Copyright © 2004 Abdul Ahad. All rights reserved.

Article posted: 29 September 2004




Main Attractions with an Asteroid Interior Space Station Concept


  • Save billions of dollars in ferrying up parts from Earth to build the large-scale outer framework
  • Save thousands of man hours and hundreds of radiation-exposed astronaut spacewalks for station assembly
  • Asteroid surface offers strong commercial potential for mining precious minerals
  • Bulk of the project from in-situ excavation, transportation of asteroid to high Earth orbit and some initial mining, performed robotically. Human crews arrive near the end to "seal the entrance" and establish colony
  • Opportunity to experiment re-creating a "miniature Earth" with gravity, biosphere and self-sustaining ecosystem within a natural, rocky structure much like Earth's own crust
  • Logistically more attractive for easier access from the ground than either a base on the Moon or one established on Mars
  • First "truly promising", permanent off-Earth colony potential within decades!
  • Potentially a full-function transportation vessel for sailing the great interplanetary or even interstellar oceans of space...



Background

The "Aster-Com" starship concept which I have recently depicted will likely begin its life as an *orbital* engineering project, initially designed to accommodate a large colony living inside the captured asteroid circling Earth, where all technology and biosphere operations will be extensively evaluated. In the medium term, post International Space Station program completion a few decades from now, such an orbital colony venture could be our next realistic goal for a permanent "in space" presence, along side bases on the Moon and on Mars.
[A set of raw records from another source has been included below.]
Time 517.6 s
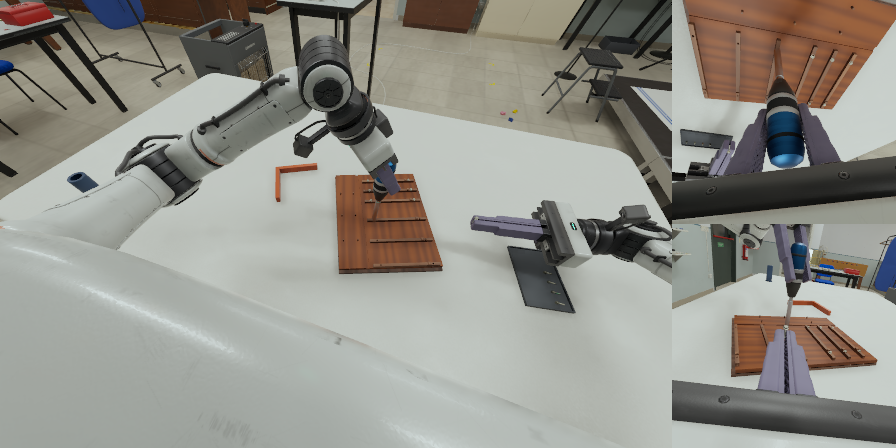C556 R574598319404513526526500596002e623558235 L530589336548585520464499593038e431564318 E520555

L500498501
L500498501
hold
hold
In-Situ Excavation Project

I had originally thought the asteroid could be harvested from its heliocentric orbit to a high Earth orbit where it may be subsequently excavated, with the resulting asteroidal debris giving the Earth an awe-inspiring ring system!
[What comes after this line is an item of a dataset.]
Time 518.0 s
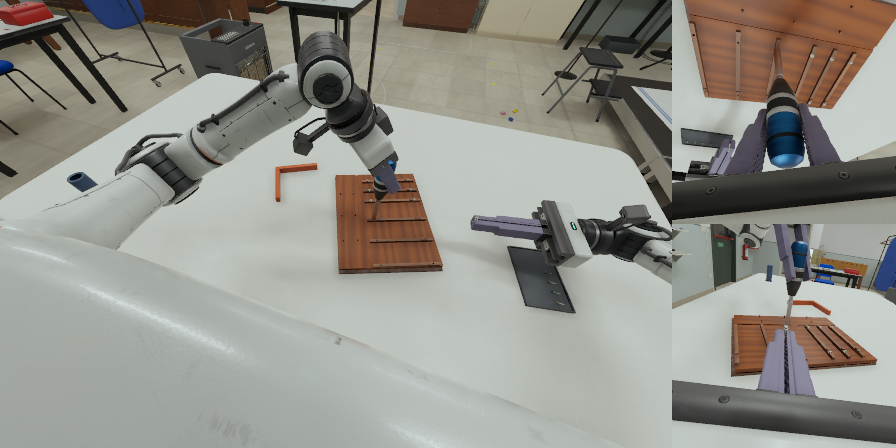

However, the combined gravitational forces from an *oblate* Earth along with perturbing influences from the Sun and the Moon would render such an "Earth ring" phenomena totally unstable, as I have noted in my recent astronomy paper. If the debris from such an asteroid excavation project cannot be contained within a neat ring plane of fixed incline, then this will have immense implications for safety of spaceflight in near Earth space.

Hence, carving out the interior habitat space for a potential Earth orbiting colony will require an excavation program in-situ, on the asteroid itself within its heliocentric orbit, prior to transporting the outer framework 'shell' into an Earth orbit. So how do I propose this could be done?

As I described in my interstellar spaceflight proposal, a number of variables must first be considered when deciding "which asteroid?". Close up robotic surveys of a number of asteroids will yield such information as shape, surface mineralogy, density, etc. from which a good choice can be made. An asteroid rich in its surface mineral composition would be economically attractive, since these objects are thought to contain 'rare Earth' metals such as Platinum, Iridium, Rubidium, etc. as part of a mining attraction for the initial orbital venture post orbit capture around the Earth.


Japan's MUSES-C mission closes in on its target asteroid. [Image courtesy: JAXA]

Above: Japan's MUSES-C mission closes in on its target asteroid. [Image courtesy: JAXA]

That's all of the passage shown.